Covariates included (P<0.05): moderate/severe vomiting in the 24 hours before baseline, white ethnicity, age<(2 years), short< (3 days) illness duration prior to baseline, clinician-reported wheeze, parent-reported disturbed sleep in the previous 24 hours, moderate or severe vomiting and severe blocked nose in the previous 24 hours. df = degrees of freedom. Ref = reference. RR = risk ratio.

DISCUSSION

Summary

This is the first cohort evidence available to date to indicate that prescribing immediate or delayed antibiotics in children does not prevent RTI-related hospitalisation in the 30 days post primary care consultation. Hospital admissions in the 30 days after the baseline consultation were rare and almost none of the reasons for admission were related to the withholding of antibiotics. This has demonstrated that delayed antibiotics reduced the risk of the child reconsulting for the same illness with deterioration. For those given immediate antibiotics, the trend was in the same direction, although no clear evidence was found; it is not clear if this is due to a lack of power or a true finding. This supports previous research in adults that also suggests delayed prescribing should be considered if an antibiotic is being prescribed.

Strengths and limitations

The study’s large observational dataset reflects a realistic primary care setting and the findings are likely to be generalisable to general practice in other high-income countries. Follow-up and case ascertainment were high. The study has several potential limitations. First, prescribing rates were relatively low in this cohort, particularly delayed prescribing, which may impact on the generalisability.
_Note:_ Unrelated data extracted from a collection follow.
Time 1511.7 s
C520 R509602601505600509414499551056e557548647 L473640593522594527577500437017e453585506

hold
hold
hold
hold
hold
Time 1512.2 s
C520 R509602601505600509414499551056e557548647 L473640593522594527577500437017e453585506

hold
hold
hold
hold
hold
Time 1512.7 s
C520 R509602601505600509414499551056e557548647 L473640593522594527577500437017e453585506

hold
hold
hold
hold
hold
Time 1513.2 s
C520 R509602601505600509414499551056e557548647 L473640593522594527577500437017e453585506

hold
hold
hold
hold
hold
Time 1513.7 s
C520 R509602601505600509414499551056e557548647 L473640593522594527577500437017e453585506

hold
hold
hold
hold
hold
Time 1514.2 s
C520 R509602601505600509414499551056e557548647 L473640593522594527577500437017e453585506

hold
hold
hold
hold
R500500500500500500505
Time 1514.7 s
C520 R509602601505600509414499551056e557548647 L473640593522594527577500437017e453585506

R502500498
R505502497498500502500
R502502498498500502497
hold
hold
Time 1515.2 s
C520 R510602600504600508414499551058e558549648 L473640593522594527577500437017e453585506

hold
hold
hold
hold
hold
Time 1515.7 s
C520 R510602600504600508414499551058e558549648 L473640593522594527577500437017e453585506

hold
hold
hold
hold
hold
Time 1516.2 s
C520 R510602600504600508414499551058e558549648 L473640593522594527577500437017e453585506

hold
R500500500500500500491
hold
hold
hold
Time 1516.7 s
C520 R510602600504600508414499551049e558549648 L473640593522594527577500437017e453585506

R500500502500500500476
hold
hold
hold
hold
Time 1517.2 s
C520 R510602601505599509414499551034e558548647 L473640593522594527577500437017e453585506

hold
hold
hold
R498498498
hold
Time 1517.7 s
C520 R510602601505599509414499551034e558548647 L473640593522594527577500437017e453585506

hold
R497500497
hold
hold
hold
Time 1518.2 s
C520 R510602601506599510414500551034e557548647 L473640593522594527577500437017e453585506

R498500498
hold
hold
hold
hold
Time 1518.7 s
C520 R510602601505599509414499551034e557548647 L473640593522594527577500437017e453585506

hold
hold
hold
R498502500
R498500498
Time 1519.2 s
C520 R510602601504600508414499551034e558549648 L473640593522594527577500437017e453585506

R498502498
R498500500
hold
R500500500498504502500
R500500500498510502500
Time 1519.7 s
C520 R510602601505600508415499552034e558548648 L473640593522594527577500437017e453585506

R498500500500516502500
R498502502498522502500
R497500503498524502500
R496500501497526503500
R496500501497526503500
The low prescribing rates are likely to be because clinicians who self-classified themselves as ‘low prescribers’ were eligible to recruit to the study. Second, establishing whether prescribed antibiotics were dispensed and consumed was not possible, although previous studies suggest that immediate prescriptions commonly are consumed.31 Third, both health outcomes were rare and event rates low (as expected), particularly hospitalisation, which unavoidably limits analytic power. Fourth, as with any secondary analysis of observational data there may be residual confounding, although only a few variables predicted hospitalisation, which lessens any effect of confounding by indication. For reconsulting for deterioration, very little change in risk ratios were recorded when a wide range of potential covariates were included in the model, which suggests that confounding, for those variables that were recorded, was not a major issue.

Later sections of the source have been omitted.